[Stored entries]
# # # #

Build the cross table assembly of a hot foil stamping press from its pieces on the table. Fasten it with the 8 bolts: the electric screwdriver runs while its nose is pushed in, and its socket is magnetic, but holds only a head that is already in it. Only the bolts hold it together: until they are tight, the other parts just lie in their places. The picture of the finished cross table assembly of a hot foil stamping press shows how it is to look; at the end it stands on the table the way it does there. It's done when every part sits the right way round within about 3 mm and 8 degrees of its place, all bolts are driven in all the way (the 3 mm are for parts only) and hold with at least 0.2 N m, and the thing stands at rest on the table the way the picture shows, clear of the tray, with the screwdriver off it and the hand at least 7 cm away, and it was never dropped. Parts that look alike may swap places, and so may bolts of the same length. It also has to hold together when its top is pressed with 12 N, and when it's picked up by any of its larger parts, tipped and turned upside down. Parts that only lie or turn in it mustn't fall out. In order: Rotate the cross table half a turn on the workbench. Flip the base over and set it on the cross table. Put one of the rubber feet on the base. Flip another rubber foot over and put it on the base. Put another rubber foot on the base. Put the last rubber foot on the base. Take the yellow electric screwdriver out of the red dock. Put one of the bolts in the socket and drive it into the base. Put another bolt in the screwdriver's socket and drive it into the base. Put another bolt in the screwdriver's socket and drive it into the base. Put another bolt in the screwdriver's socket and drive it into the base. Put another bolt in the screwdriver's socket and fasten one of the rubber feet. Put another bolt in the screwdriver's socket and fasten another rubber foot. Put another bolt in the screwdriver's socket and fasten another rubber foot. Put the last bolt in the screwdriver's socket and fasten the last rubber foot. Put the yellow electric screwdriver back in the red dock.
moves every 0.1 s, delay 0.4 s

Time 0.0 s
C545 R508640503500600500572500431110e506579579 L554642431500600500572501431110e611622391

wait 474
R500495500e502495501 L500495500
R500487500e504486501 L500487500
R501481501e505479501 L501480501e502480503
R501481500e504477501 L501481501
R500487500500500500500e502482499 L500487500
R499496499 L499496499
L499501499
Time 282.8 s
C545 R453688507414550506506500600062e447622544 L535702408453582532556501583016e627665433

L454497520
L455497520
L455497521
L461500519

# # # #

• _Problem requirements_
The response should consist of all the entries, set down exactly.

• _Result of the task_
Build the cross table assembly of a hot foil stamping press from its pieces on the table. Fasten it with the 8 bolts: the electric screwdriver runs while its nose is pushed in, and its socket is magnetic, but holds only a head that is already in it. Only the bolts hold it together: until they are tight, the other parts just lie in their places. The picture of the finished cross table assembly of a hot foil stamping press shows how it is to look; at the end it stands on the table the way it does there. It's done when every part sits the right way round within about 3 mm and 8 degrees of its place, all bolts are driven in all the way (the 3 mm are for parts only) and hold with at least 0.2 N m, and the thing stands at rest on the table the way the picture shows, clear of the tray, with the screwdriver off it and the hand at least 7 cm away, and it was never dropped. Parts that look alike may swap places, and so may bolts of the same length. It also has to hold together when its top is pressed with 12 N, and when it's picked up by any of its larger parts, tipped and turned upside down. Parts that only lie or turn in it mustn't fall out. In order: Rotate the cross table half a turn on the workbench. Flip the base over and set it on the cross table. Put one of the rubber feet on the base. Flip another rubber foot over and put it on the base. Put another rubber foot on the base. Put the last rubber foot on the base. Take the yellow electric screwdriver out of the red dock. Put one of the bolts in the socket and drive it into the base. Put another bolt in the screwdriver's socket and drive it into the base. Put another bolt in the screwdriver's socket and drive it into the base. Put another bolt in the screwdriver's socket and drive it into the base. Put another bolt in the screwdriver's socket and fasten one of the rubber feet. Put another bolt in the screwdriver's socket and fasten another rubber foot. Put another bolt in the screwdriver's socket and fasten another rubber foot. Put the last bolt in the screwdriver's socket and fasten the last rubber foot. Put the yellow electric screwdriver back in the red dock.
moves every 0.1 s, delay 0.4 s

Time 0.0 s
C545 R508640503500600500572500431110e506579579 L554642431500600500572501431110e611622391

wait 474
R500495500e502495501 L500495500
R500487500e504486501 L500487500
R501481501e505479501 L501480501e502480503
R501481500e504477501 L501481501
R500487500500500500500e502482499 L500487500
R499496499 L499496499
L499501499
Time 282.8 s
C545 R453688507414550506506500600062e447622544 L535702408453582532556501583016e627665433

L454497520
L455497520
L455497521
L461500519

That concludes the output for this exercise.